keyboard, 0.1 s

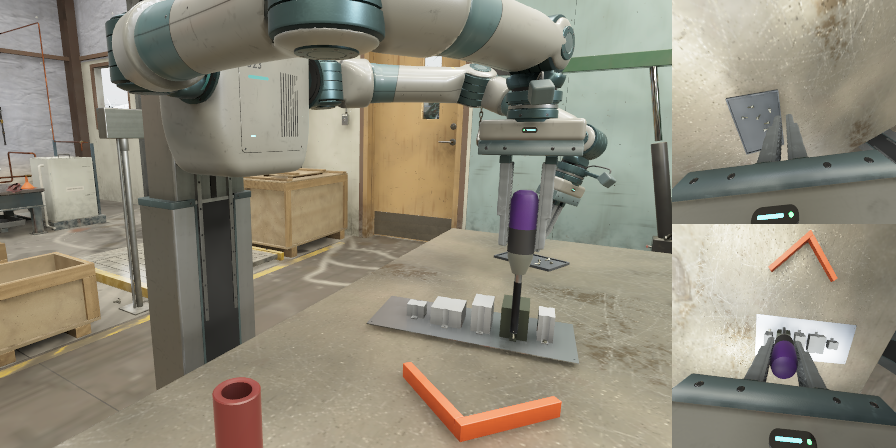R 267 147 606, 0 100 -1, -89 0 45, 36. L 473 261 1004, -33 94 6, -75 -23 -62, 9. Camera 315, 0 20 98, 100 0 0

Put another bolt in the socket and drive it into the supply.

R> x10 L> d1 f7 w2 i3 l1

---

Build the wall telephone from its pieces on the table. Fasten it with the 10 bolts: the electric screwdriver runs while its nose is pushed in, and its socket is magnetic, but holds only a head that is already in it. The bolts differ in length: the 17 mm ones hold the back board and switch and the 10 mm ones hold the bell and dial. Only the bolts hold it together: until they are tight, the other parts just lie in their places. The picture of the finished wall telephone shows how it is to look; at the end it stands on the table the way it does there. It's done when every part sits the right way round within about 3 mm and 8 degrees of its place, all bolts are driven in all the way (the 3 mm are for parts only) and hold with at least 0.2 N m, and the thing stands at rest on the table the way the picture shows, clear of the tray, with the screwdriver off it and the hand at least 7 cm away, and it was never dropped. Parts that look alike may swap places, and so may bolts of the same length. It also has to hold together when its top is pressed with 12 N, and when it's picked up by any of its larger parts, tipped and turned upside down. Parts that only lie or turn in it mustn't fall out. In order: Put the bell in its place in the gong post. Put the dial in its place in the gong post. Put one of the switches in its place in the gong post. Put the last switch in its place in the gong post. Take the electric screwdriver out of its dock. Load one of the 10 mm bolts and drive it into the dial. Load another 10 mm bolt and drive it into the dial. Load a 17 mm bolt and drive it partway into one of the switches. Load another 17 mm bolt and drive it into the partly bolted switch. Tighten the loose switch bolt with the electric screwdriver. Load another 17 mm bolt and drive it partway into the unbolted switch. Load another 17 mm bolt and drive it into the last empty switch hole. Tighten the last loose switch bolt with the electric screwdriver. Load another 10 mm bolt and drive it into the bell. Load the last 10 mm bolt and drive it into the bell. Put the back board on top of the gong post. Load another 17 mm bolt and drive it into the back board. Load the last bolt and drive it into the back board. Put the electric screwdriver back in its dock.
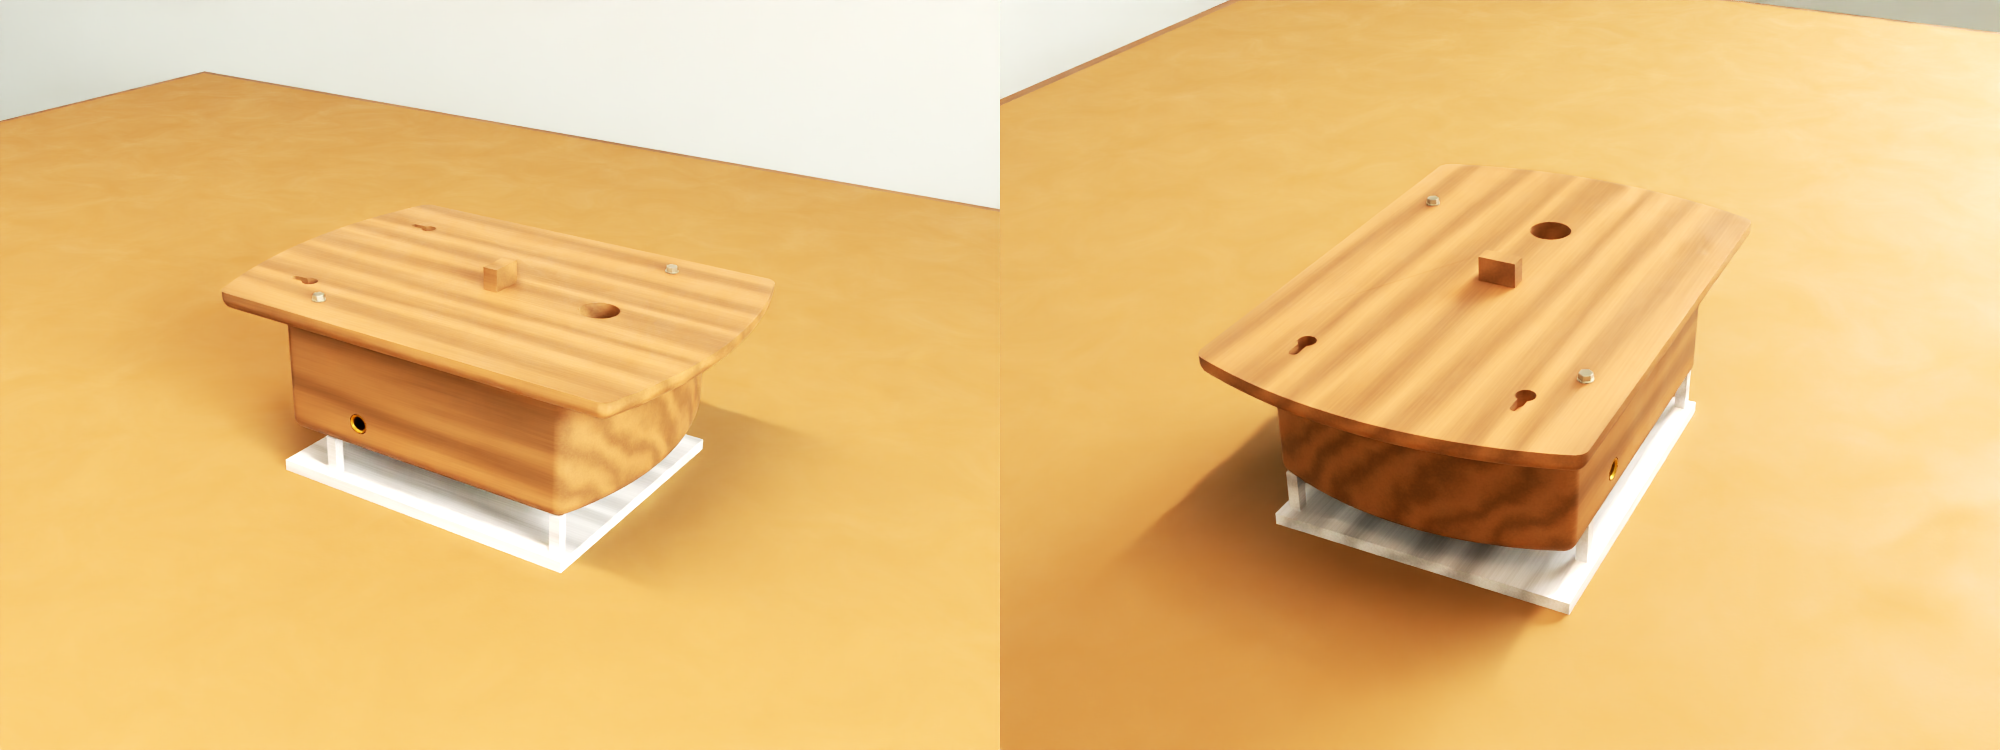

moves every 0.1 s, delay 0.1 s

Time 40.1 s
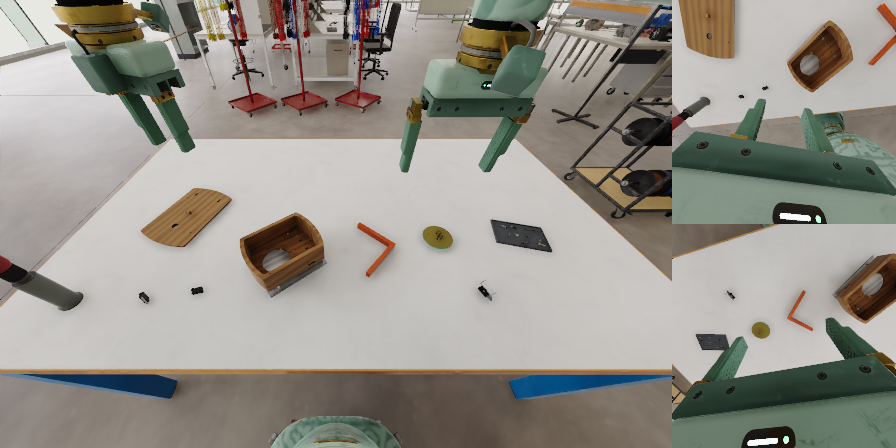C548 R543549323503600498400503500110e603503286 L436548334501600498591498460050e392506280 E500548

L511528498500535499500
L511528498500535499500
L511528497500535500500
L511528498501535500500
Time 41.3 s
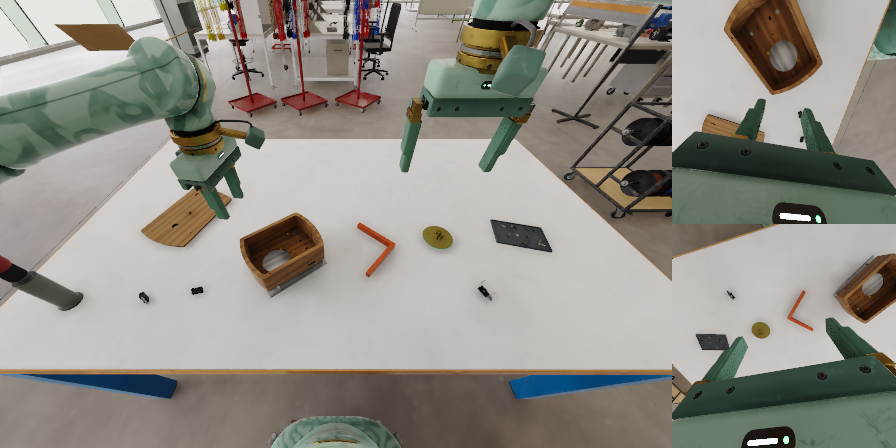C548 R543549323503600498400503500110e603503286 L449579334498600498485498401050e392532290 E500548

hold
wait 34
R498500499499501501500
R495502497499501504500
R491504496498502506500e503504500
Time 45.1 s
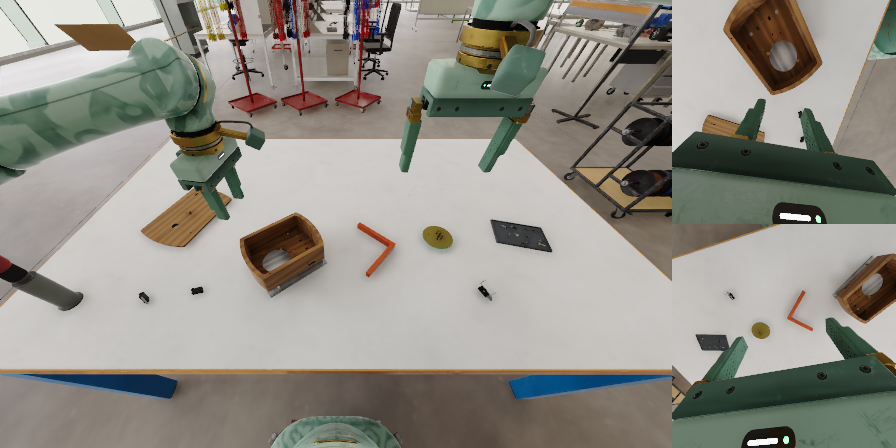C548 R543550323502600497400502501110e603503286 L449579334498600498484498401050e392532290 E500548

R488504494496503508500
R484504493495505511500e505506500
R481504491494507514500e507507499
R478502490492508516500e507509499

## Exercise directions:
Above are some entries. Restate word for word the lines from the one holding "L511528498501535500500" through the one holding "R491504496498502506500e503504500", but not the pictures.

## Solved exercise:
L511528498501535500500
Time 41.3 s
C548 R543549323503600498400503500110e603503286 L449579334498600498485498401050e392532290 E500548

hold
wait 34
R498500499499501501500
R495502497499501504500
R491504496498502506500e503504500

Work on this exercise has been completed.